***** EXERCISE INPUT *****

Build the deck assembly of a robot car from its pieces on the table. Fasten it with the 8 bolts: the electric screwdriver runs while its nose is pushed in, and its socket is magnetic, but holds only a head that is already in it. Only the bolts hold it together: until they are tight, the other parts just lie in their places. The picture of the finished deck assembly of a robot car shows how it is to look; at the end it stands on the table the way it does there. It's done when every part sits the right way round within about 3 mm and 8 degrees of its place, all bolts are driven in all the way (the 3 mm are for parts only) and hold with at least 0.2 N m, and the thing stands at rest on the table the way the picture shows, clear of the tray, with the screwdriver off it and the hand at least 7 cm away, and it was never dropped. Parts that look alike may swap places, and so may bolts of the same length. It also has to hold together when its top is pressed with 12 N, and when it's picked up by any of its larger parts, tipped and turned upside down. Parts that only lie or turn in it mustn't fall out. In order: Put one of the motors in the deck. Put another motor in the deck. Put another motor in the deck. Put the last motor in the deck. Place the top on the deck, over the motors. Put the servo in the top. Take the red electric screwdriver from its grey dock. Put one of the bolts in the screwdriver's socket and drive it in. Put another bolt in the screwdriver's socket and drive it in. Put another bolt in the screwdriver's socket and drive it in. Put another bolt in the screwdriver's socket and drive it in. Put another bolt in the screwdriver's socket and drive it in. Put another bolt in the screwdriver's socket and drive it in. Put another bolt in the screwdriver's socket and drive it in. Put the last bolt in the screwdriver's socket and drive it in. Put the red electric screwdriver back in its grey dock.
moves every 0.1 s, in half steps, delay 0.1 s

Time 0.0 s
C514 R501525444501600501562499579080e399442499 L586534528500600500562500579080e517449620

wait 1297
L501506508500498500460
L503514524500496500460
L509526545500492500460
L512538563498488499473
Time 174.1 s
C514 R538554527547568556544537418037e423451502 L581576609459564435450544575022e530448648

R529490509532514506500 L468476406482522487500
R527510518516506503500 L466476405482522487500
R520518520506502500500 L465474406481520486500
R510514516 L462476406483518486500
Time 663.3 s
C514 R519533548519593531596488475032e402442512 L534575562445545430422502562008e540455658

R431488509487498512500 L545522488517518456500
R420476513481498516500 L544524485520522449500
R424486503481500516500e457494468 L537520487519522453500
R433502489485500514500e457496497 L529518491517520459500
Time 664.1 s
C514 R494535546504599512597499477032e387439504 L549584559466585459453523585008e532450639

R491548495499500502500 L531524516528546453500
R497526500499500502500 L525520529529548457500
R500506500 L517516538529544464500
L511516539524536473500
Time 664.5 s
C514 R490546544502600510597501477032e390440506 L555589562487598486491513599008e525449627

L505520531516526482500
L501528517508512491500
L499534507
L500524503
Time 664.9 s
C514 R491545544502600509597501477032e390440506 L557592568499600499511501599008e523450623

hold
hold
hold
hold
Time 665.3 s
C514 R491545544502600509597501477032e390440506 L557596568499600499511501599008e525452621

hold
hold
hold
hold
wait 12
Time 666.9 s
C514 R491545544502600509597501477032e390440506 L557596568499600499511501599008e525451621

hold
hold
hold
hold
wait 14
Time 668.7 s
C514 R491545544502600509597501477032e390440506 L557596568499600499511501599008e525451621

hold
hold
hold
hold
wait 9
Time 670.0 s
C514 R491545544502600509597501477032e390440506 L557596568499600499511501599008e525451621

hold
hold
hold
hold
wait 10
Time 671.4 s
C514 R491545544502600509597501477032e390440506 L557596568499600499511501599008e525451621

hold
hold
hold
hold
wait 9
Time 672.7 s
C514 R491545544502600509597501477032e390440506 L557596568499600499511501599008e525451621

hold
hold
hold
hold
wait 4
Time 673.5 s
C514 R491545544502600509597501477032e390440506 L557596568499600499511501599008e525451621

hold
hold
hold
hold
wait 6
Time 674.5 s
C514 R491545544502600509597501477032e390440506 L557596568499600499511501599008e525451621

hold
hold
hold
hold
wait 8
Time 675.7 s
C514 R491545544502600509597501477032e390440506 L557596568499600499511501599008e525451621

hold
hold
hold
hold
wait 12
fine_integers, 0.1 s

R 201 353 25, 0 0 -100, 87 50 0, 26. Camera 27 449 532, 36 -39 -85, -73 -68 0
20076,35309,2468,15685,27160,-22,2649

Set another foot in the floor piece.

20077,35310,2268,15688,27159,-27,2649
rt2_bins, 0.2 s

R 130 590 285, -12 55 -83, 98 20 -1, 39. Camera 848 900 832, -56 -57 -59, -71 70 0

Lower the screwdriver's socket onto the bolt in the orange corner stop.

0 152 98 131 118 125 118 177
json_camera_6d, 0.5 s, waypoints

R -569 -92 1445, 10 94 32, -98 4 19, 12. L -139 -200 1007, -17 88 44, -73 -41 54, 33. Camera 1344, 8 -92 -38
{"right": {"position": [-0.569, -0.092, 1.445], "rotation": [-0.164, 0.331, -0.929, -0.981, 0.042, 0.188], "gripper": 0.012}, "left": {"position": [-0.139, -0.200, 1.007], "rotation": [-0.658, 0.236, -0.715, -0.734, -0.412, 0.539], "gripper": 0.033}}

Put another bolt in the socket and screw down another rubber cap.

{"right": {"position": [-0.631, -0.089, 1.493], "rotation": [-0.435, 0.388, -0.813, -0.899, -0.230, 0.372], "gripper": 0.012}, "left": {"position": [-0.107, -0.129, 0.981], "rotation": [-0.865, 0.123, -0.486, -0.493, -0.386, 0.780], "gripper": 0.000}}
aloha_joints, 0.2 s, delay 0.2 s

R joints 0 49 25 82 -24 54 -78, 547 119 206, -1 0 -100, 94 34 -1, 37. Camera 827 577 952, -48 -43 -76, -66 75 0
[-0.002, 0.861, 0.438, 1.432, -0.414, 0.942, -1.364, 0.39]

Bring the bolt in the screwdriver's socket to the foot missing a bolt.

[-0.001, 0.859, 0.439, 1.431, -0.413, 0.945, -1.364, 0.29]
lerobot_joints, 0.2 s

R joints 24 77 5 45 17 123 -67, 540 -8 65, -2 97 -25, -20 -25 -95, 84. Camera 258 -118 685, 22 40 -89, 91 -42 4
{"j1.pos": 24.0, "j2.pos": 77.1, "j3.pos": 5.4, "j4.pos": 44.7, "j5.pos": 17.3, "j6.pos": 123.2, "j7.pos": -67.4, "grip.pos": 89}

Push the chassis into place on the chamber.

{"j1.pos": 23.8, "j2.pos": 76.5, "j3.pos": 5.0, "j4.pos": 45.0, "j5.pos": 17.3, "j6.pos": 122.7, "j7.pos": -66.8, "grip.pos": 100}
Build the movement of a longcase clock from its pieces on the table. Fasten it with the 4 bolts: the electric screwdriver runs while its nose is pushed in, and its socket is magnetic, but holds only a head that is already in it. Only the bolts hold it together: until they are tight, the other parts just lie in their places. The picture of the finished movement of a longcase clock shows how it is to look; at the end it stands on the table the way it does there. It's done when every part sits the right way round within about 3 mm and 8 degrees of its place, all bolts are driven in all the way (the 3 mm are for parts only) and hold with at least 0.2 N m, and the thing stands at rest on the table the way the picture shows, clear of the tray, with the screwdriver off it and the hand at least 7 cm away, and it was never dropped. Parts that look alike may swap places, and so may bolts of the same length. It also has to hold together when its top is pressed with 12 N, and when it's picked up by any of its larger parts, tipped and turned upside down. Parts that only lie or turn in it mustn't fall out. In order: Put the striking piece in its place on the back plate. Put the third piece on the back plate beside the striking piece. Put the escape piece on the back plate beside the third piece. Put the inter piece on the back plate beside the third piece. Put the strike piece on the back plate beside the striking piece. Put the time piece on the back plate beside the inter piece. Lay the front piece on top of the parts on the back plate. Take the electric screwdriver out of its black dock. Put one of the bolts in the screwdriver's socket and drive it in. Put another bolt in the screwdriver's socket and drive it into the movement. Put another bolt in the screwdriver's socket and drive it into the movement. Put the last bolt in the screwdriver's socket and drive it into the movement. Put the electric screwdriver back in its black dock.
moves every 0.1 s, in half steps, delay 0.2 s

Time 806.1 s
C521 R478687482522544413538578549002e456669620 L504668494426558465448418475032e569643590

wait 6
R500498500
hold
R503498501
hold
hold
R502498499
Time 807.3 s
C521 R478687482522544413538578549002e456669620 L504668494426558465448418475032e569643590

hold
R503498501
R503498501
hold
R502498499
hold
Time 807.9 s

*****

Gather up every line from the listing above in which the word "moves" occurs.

moves every 0.1 s, in half steps, delay 0.1 s
moves every 0.1 s, in half steps, delay 0.2 s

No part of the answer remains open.